SciPy 2015 talks posted

The talks and posters for SciPy 2015 have been posted, and I’m happy to report that two of them are mine.  I’ll be presenting

Will Millennials Ever Get Married? Survival Analysis and Marriage Data

Recent studies report that an increasing share of Americans have never married, which suggests that current young adults might marry at lower rates than previous generations. Using data from a national survey, we find that successive generations are getting married later, but our predictions suggest that the fraction of people who eventually marry will not change substantially. Our analysis uses Pandas for data extraction and cleaning, bootstrap methods for working with stratified surveys, lifelines for survival analysis, and time series analysis with statsmodels. All code and data for this study is in a public repository.
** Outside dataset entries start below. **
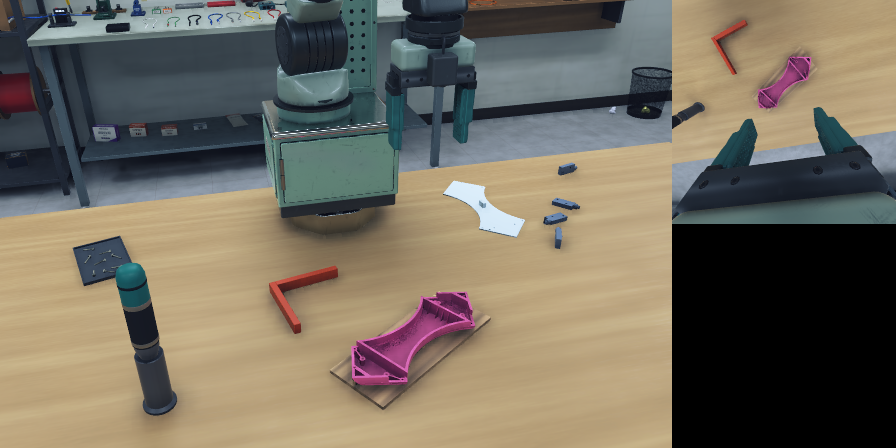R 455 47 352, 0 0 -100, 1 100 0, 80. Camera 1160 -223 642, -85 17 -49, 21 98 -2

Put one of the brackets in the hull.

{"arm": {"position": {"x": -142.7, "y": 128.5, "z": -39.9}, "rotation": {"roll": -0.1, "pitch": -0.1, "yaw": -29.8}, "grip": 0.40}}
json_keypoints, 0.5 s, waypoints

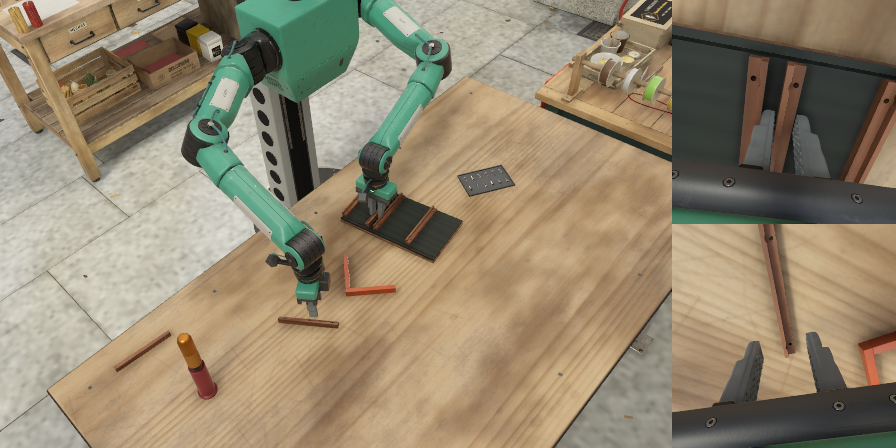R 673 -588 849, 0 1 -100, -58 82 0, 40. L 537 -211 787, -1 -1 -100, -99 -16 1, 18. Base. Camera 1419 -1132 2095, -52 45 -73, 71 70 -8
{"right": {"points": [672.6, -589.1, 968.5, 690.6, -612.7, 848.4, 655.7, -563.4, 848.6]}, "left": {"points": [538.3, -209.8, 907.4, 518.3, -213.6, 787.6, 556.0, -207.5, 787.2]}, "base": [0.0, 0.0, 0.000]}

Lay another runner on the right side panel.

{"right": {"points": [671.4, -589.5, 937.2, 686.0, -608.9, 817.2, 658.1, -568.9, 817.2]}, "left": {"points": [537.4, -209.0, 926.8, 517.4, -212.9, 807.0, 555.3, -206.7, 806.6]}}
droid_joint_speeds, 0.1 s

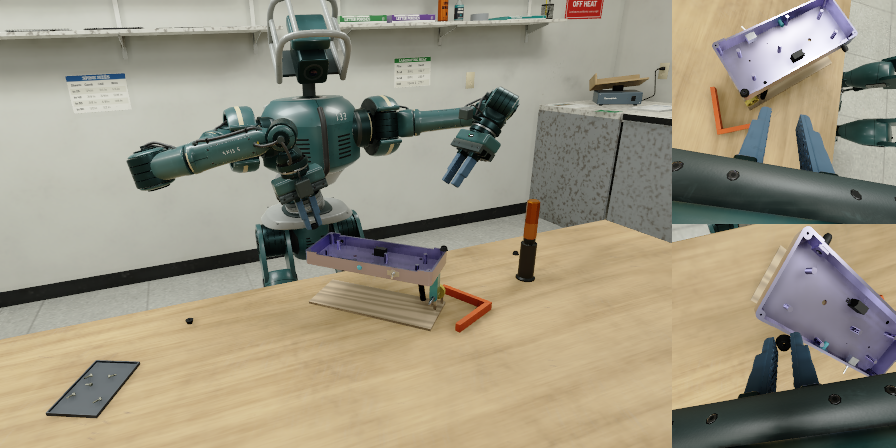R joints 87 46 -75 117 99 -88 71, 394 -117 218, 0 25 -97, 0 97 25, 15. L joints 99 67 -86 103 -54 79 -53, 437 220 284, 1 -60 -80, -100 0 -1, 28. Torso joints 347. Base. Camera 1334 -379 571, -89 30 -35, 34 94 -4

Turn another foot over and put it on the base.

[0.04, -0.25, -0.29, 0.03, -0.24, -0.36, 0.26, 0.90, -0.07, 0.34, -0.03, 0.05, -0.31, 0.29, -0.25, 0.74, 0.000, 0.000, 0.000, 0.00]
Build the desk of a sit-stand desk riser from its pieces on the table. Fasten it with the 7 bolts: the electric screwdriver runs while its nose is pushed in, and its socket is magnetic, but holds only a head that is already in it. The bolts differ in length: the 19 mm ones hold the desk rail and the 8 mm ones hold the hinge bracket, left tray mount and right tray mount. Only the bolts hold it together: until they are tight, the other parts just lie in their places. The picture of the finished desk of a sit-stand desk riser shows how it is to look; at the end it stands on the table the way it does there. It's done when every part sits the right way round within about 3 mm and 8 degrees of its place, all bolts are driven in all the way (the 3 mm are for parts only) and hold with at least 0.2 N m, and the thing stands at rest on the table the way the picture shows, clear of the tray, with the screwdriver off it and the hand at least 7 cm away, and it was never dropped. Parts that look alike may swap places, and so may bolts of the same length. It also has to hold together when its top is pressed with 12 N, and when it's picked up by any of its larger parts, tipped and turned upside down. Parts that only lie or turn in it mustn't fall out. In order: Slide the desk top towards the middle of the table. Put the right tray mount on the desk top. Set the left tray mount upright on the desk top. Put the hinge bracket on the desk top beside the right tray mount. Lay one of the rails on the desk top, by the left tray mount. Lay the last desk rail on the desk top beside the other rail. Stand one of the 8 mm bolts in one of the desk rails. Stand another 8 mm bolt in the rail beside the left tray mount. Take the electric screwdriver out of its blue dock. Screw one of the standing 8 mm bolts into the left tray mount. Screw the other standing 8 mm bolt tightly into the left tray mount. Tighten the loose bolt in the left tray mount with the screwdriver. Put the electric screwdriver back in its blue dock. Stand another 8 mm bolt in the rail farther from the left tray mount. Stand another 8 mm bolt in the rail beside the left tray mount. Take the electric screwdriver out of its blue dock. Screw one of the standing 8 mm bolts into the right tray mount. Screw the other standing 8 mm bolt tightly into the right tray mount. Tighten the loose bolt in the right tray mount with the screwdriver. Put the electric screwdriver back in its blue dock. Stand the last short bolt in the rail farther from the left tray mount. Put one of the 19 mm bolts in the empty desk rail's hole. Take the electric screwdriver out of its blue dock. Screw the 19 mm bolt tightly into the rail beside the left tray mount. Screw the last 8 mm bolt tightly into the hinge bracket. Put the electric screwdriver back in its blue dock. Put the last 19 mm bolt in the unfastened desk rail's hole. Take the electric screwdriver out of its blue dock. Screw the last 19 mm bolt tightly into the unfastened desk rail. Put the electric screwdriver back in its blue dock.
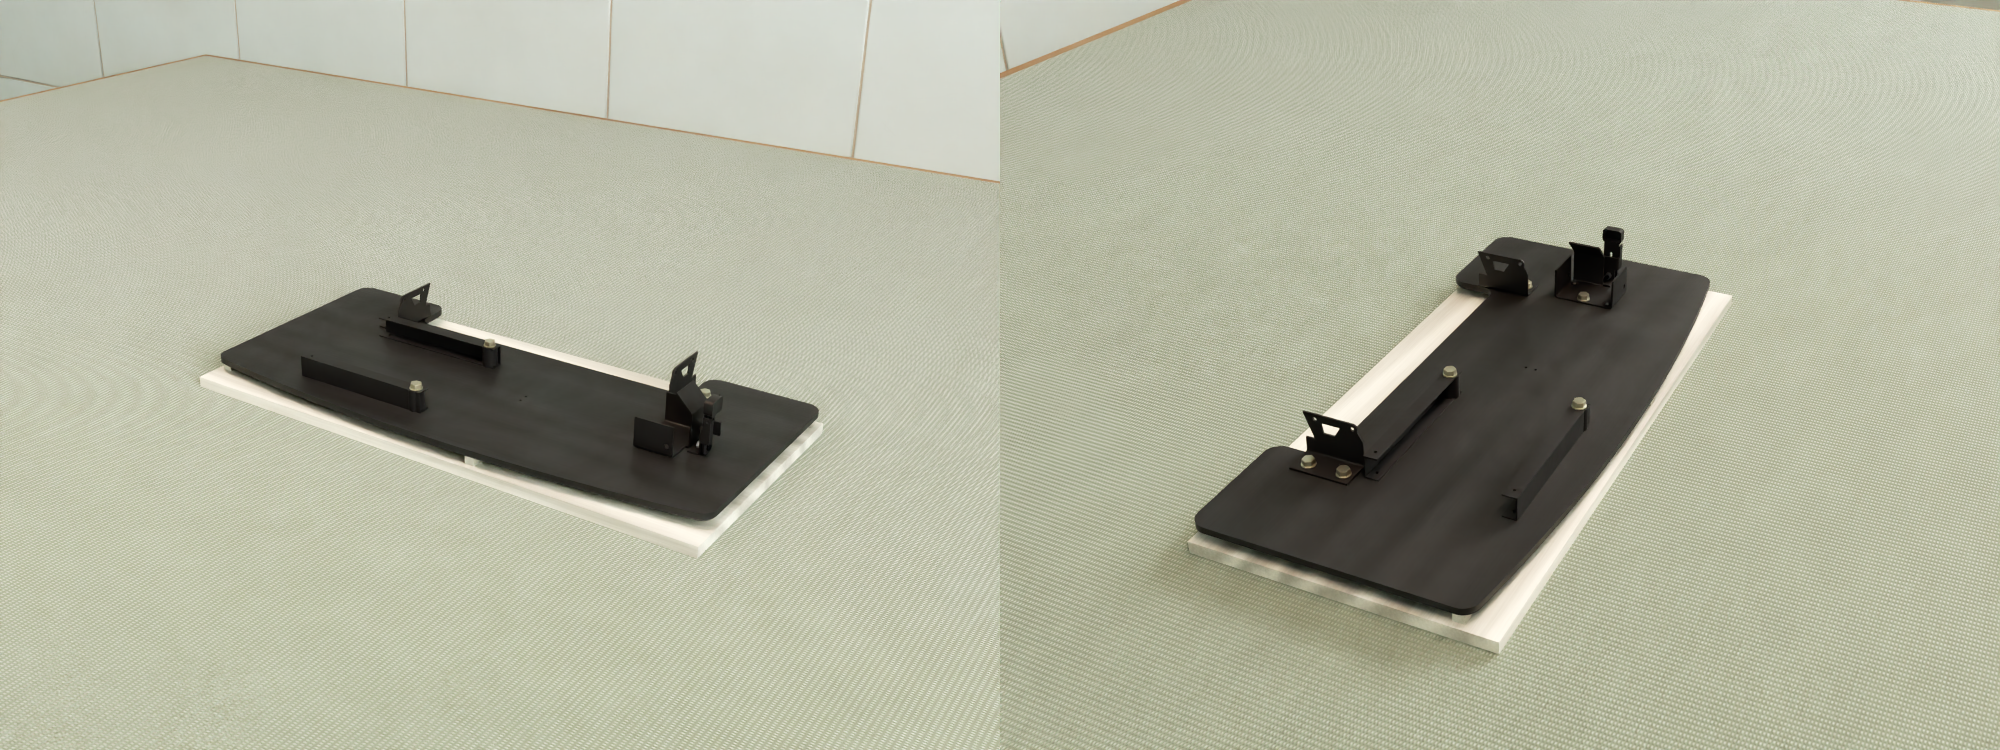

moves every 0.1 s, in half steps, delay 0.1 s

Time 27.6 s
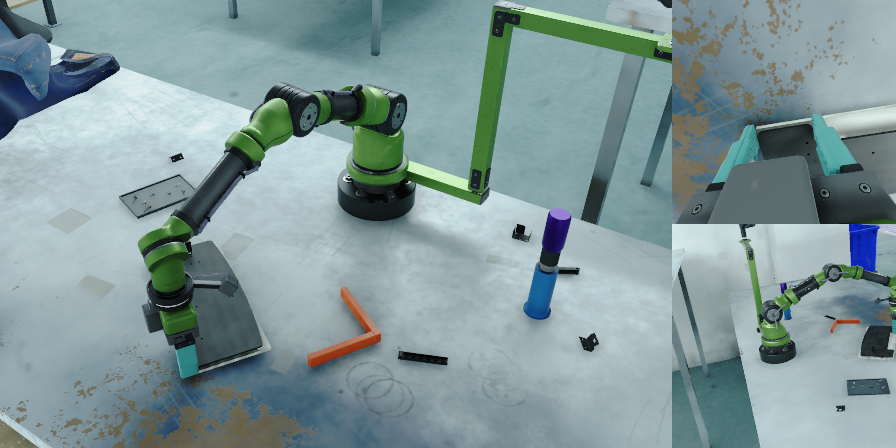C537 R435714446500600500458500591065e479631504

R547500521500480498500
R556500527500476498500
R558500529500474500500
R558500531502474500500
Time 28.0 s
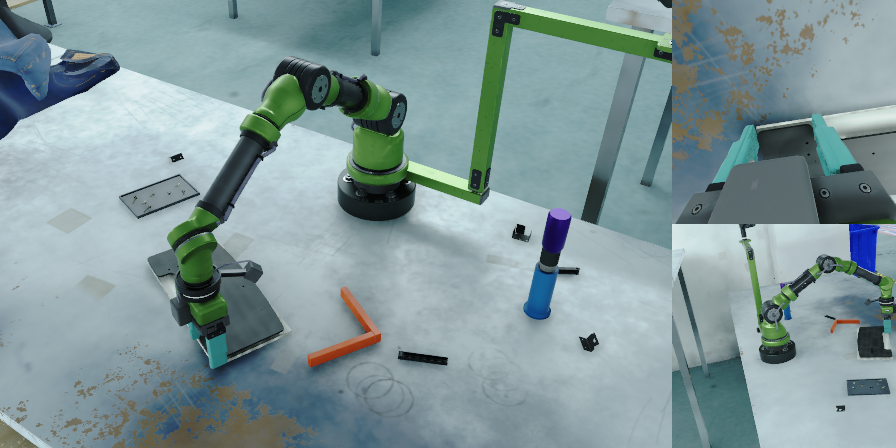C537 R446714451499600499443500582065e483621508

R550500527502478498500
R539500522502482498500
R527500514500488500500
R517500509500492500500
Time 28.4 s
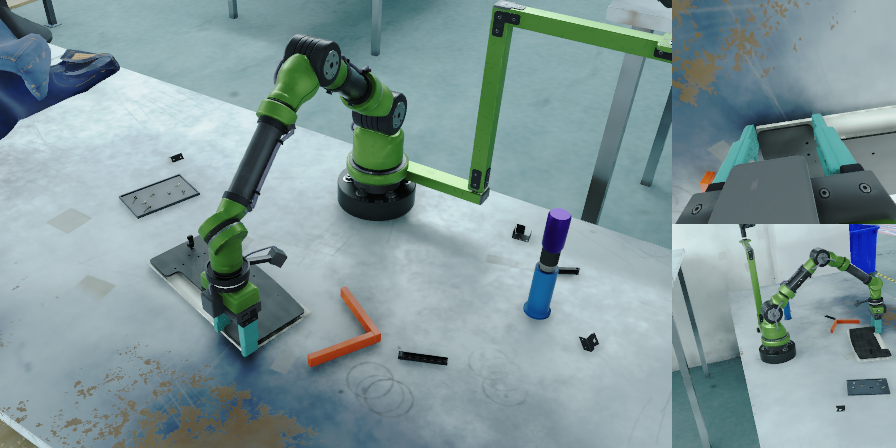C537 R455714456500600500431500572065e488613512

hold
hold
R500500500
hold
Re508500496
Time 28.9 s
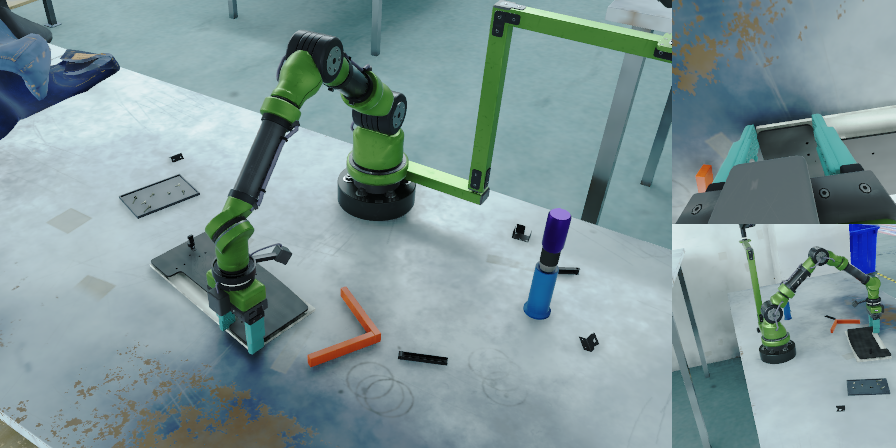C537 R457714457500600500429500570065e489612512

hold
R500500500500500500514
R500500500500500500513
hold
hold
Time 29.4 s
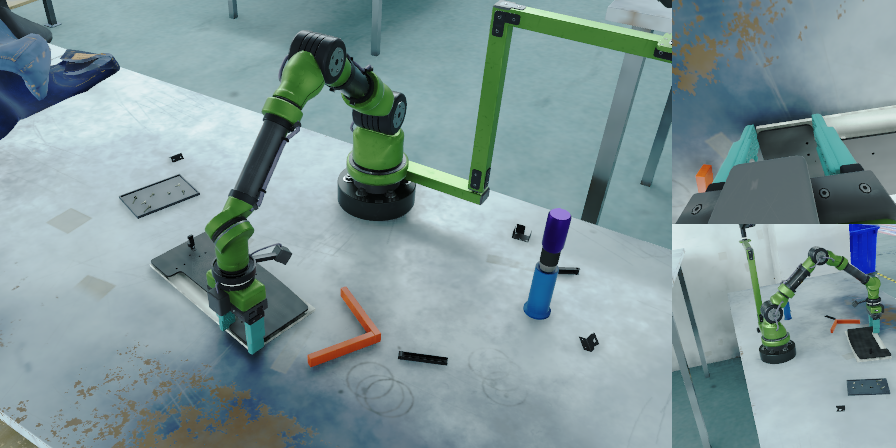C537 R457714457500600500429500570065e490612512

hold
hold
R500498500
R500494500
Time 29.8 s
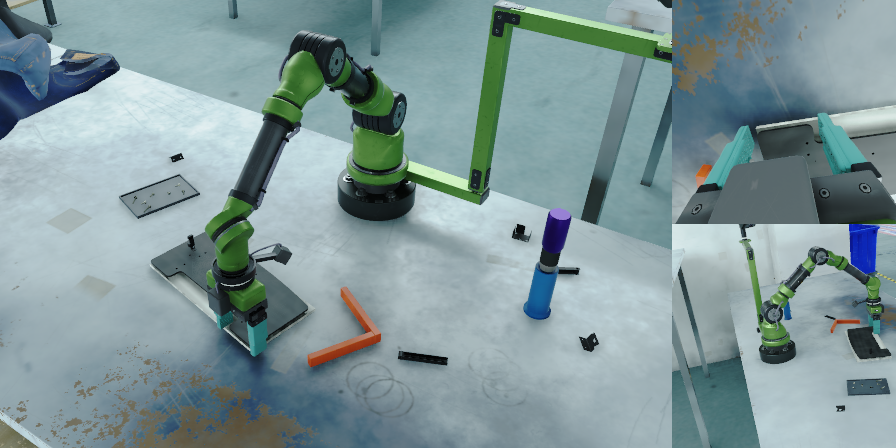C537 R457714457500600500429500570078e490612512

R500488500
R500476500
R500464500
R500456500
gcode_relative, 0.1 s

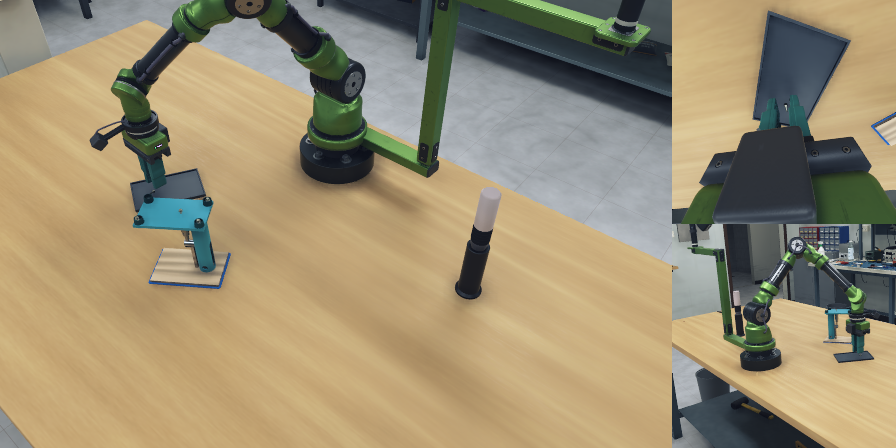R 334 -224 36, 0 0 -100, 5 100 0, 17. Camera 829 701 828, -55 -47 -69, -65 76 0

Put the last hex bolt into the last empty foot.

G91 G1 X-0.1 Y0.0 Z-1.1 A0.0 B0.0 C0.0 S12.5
Basic Sound Processing in Python

Digital signal processing (DSP) has applications in all areas of engineering and science, but DSP methods are not widely known. Python provides an opportunity to make DSP more accessible. In this talk, I present an introduction to DSP focused on sound-processing applications. I present tool for working with digital signals using NumPy, SciPy and IPython. Examples include spectral analysis of music, spectrograms, noise, filtering, and system characterization. This material is based on Think DSP, a work-in-progress book available at

It looks like there will be a lot of other great talks.  I am looking forward to the conference in July!